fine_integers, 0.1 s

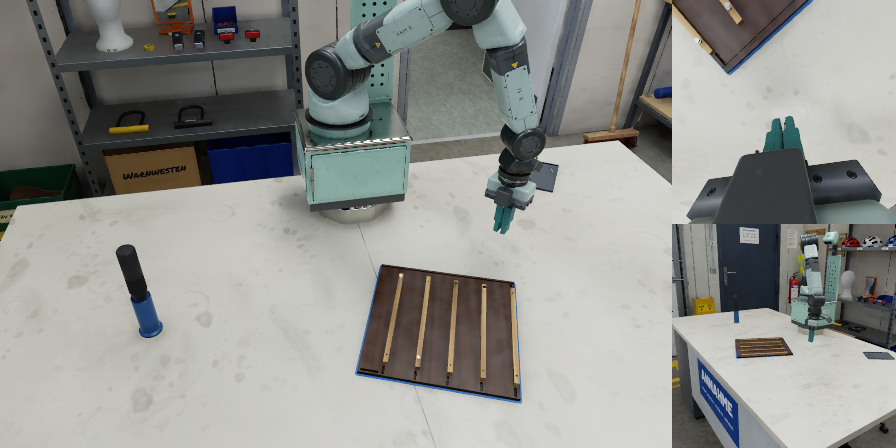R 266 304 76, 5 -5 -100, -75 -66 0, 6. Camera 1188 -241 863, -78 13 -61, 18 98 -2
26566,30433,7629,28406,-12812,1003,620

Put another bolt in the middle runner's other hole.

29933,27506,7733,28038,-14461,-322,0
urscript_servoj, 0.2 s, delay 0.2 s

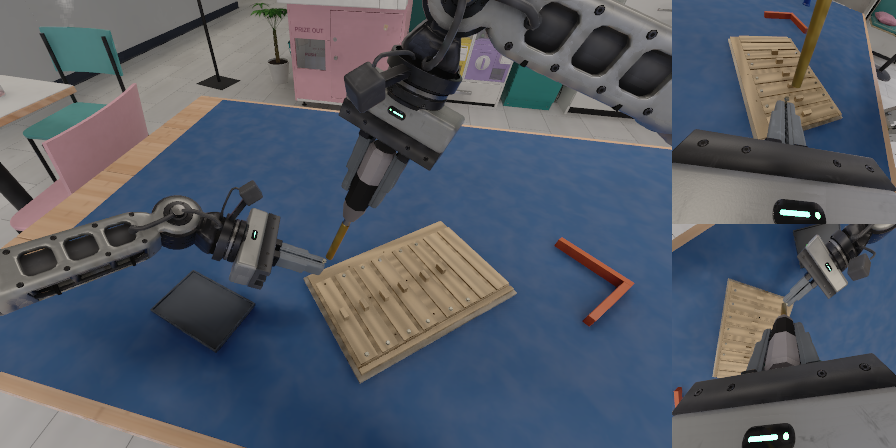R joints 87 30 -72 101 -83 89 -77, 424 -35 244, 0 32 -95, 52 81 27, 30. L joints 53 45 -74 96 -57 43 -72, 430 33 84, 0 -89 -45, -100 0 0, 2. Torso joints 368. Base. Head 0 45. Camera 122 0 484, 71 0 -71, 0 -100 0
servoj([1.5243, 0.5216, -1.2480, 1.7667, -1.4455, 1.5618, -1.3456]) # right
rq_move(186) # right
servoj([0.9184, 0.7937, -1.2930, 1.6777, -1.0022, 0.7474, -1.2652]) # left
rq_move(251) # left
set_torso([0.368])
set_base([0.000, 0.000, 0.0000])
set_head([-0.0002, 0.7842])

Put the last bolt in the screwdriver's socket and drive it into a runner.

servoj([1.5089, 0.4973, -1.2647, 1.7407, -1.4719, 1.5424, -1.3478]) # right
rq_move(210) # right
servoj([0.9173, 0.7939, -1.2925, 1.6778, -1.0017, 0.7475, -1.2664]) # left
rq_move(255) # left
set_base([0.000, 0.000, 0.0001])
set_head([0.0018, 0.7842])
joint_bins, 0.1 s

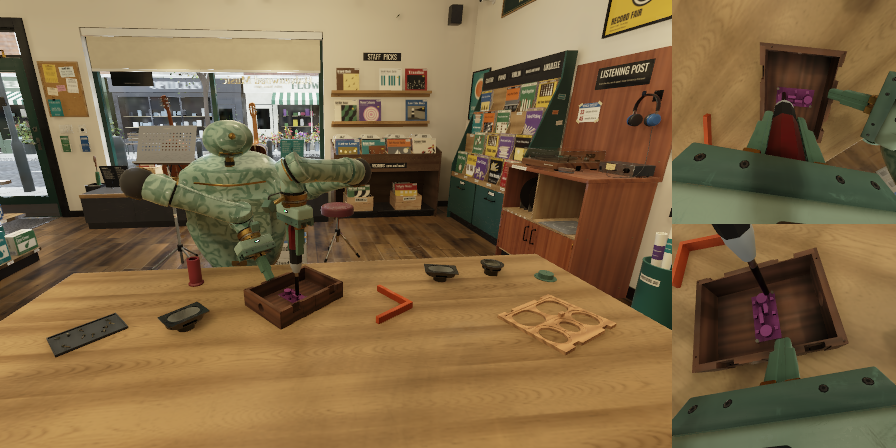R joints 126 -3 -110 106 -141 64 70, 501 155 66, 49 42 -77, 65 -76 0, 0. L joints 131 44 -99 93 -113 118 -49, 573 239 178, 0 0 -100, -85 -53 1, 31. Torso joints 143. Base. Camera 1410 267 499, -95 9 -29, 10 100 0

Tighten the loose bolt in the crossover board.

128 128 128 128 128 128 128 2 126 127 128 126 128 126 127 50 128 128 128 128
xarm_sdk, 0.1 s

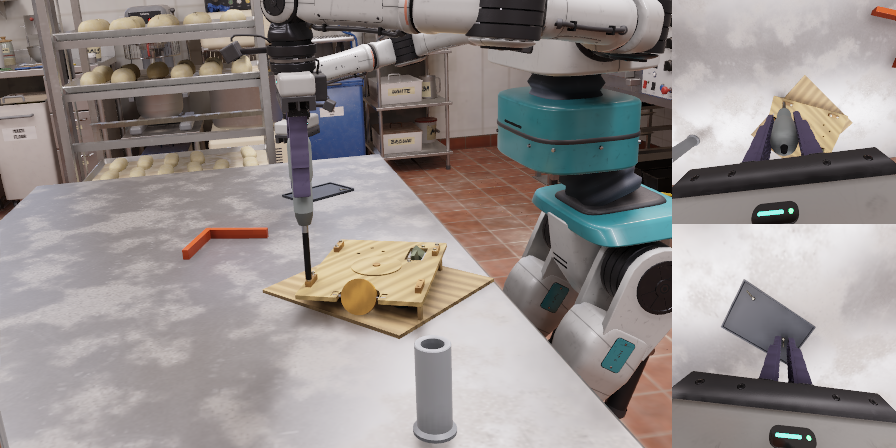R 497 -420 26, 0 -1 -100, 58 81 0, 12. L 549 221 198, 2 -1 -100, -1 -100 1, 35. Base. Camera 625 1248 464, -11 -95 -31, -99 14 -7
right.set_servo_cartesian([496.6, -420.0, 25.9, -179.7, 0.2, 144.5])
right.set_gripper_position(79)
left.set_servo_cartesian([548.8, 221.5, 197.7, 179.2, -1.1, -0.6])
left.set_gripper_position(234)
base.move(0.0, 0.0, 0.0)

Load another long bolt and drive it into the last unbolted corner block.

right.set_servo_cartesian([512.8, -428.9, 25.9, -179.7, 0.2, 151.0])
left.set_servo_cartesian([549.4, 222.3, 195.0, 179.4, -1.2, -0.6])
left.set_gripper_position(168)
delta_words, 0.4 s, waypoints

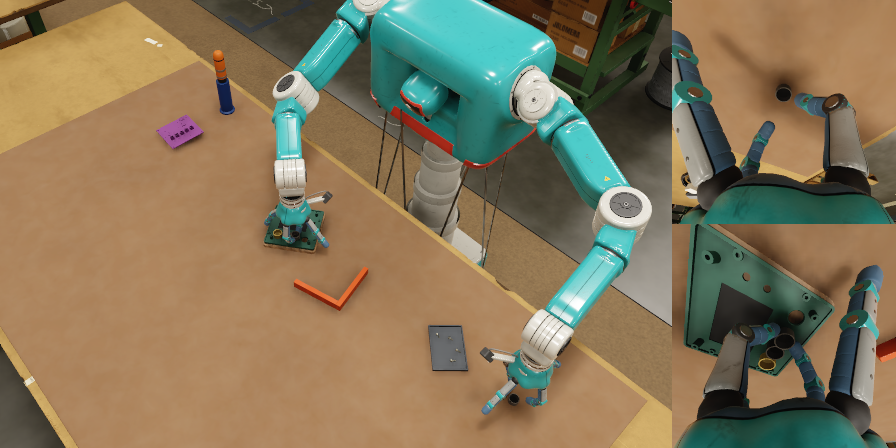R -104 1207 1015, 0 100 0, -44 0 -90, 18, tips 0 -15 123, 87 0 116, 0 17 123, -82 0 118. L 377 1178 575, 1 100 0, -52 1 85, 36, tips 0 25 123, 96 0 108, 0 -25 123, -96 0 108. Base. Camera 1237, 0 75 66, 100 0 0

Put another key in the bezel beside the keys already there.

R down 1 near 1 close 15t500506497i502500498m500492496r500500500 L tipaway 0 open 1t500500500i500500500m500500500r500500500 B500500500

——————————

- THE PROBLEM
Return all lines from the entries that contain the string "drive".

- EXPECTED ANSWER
Put the last bolt in the screwdriver's socket and drive it into a runner.
Load another long bolt and drive it into the last unbolted corner block.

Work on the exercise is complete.